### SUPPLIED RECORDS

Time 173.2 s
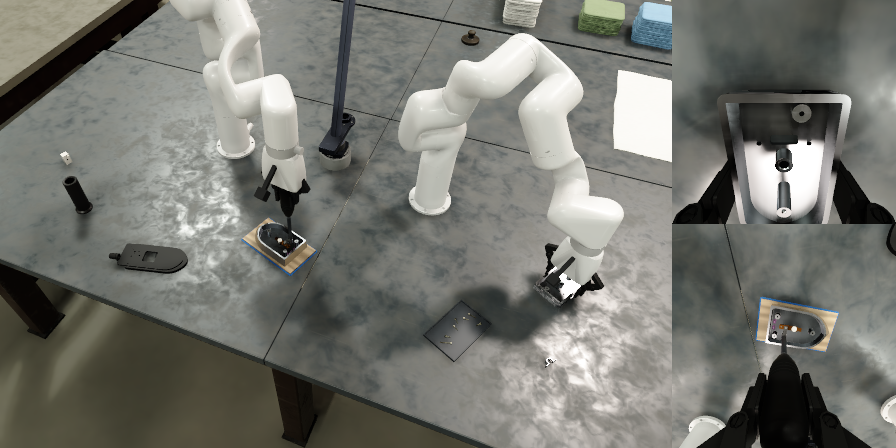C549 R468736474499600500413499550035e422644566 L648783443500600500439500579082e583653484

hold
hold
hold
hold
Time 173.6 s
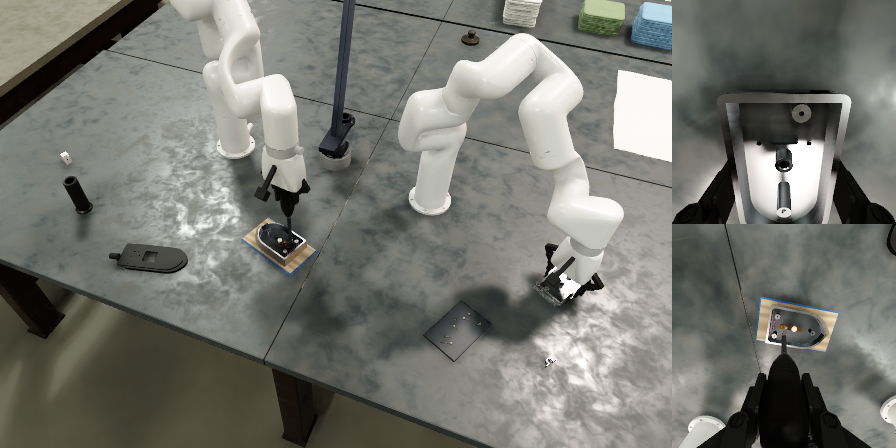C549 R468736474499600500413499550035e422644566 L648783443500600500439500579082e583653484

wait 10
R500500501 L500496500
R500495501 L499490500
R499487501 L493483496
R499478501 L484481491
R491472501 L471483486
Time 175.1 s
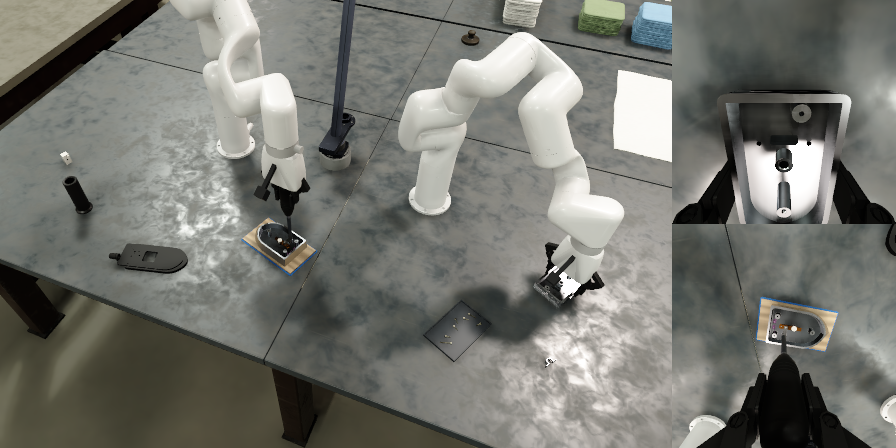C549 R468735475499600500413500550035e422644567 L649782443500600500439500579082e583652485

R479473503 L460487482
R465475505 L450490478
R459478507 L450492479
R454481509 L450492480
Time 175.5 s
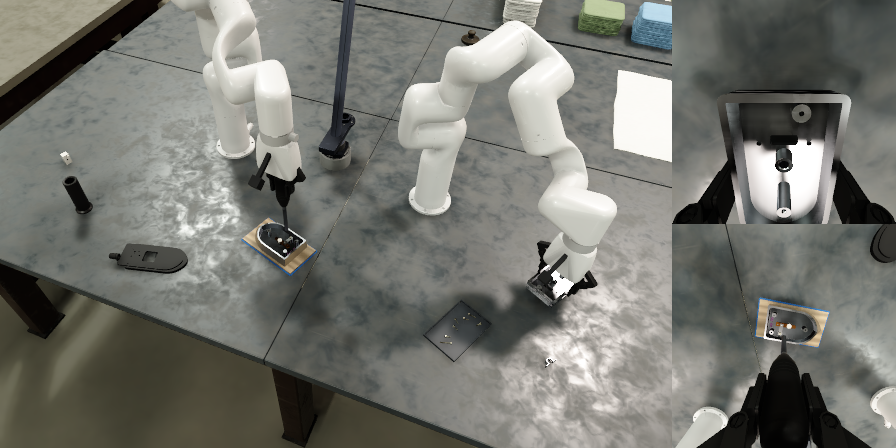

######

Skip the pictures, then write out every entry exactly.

Time 173.2 s
C549 R468736474499600500413499550035e422644566 L648783443500600500439500579082e583653484

hold
hold
hold
hold
Time 173.6 s
C549 R468736474499600500413499550035e422644566 L648783443500600500439500579082e583653484

wait 10
R500500501 L500496500
R500495501 L499490500
R499487501 L493483496
R499478501 L484481491
R491472501 L471483486
Time 175.1 s
C549 R468735475499600500413500550035e422644567 L649782443500600500439500579082e583652485

R479473503 L460487482
R465475505 L450490478
R459478507 L450492479
R454481509 L450492480
Time 175.5 s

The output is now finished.